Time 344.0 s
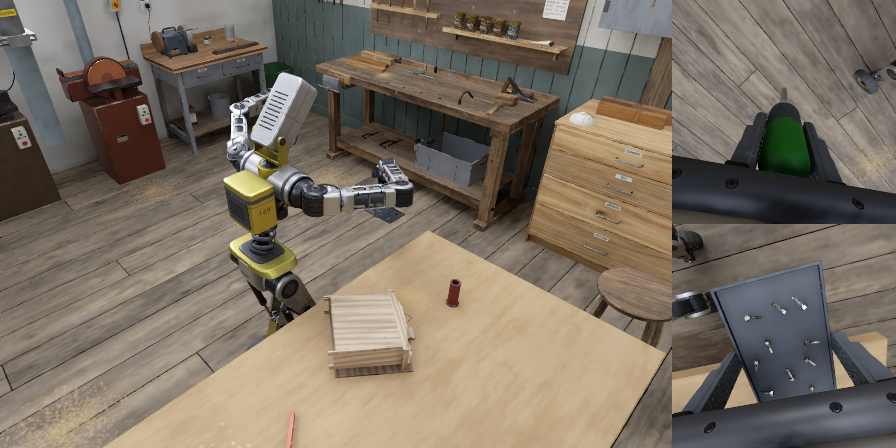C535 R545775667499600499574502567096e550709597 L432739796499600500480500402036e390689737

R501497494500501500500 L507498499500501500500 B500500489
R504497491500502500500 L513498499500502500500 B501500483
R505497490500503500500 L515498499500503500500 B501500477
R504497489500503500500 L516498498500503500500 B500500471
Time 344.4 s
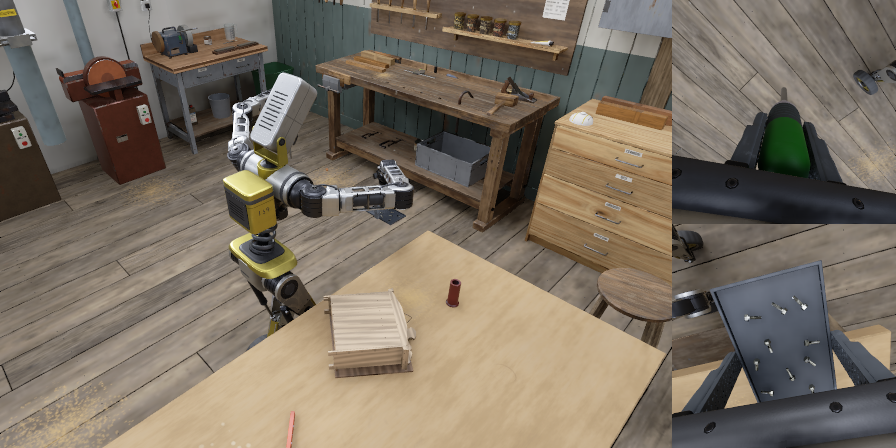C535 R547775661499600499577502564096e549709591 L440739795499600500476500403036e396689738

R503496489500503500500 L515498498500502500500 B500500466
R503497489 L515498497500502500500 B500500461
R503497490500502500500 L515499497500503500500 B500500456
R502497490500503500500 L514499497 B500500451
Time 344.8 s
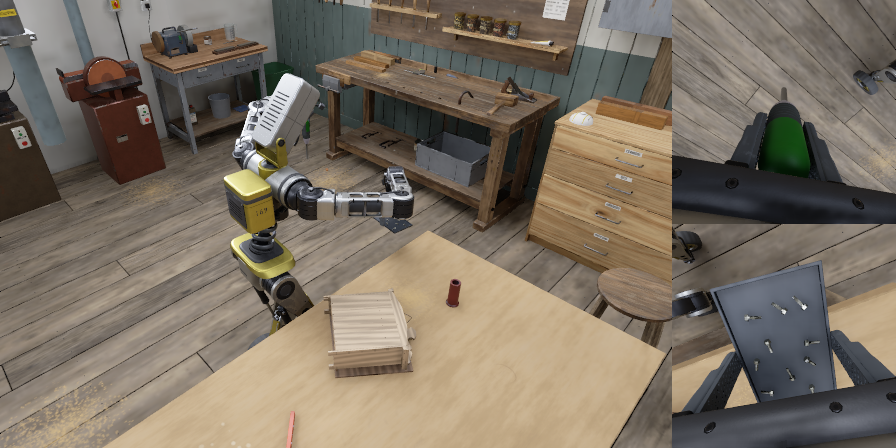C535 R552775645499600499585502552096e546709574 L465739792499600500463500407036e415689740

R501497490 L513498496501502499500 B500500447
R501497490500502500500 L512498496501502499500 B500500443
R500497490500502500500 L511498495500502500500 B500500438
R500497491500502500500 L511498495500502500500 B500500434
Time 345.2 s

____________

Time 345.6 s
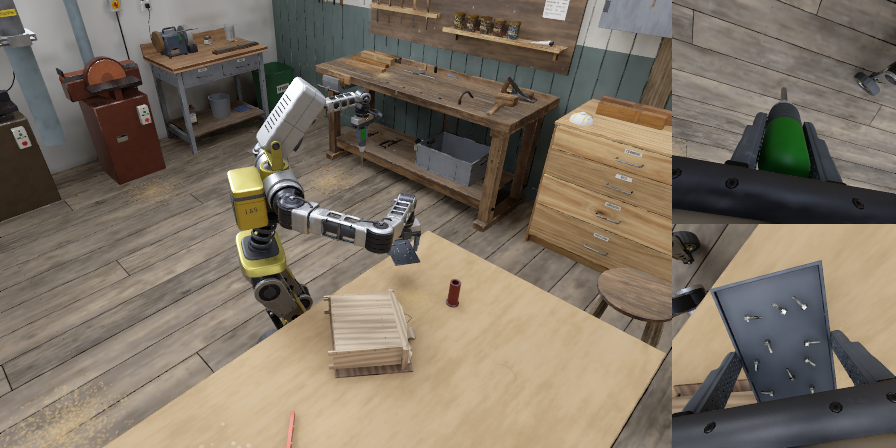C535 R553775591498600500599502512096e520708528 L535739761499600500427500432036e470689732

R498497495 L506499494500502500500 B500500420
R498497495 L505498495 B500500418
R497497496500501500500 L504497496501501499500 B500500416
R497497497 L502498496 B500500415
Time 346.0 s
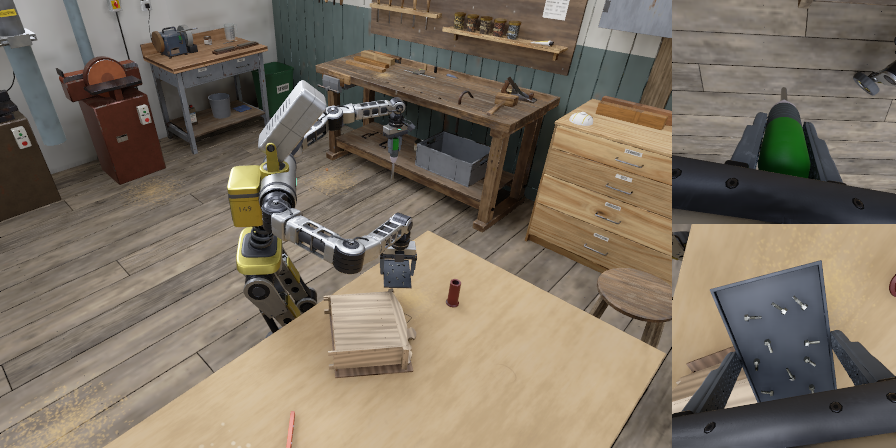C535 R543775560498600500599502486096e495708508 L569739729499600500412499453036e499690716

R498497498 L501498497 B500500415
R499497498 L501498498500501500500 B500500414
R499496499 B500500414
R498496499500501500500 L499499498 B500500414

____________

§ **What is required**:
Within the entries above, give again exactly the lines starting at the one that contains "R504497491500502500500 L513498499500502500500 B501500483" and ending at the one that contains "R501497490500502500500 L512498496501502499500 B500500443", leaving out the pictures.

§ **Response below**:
R504497491500502500500 L513498499500502500500 B501500483
R505497490500503500500 L515498499500503500500 B501500477
R504497489500503500500 L516498498500503500500 B500500471
Time 344.4 s
C535 R547775661499600499577502564096e549709591 L440739795499600500476500403036e396689738

R503496489500503500500 L515498498500502500500 B500500466
R503497489 L515498497500502500500 B500500461
R503497490500502500500 L515499497500503500500 B500500456
R502497490500503500500 L514499497 B500500451
Time 344.8 s
C535 R552775645499600499585502552096e546709574 L465739792499600500463500407036e415689740

R501497490 L513498496501502499500 B500500447
R501497490500502500500 L512498496501502499500 B500500443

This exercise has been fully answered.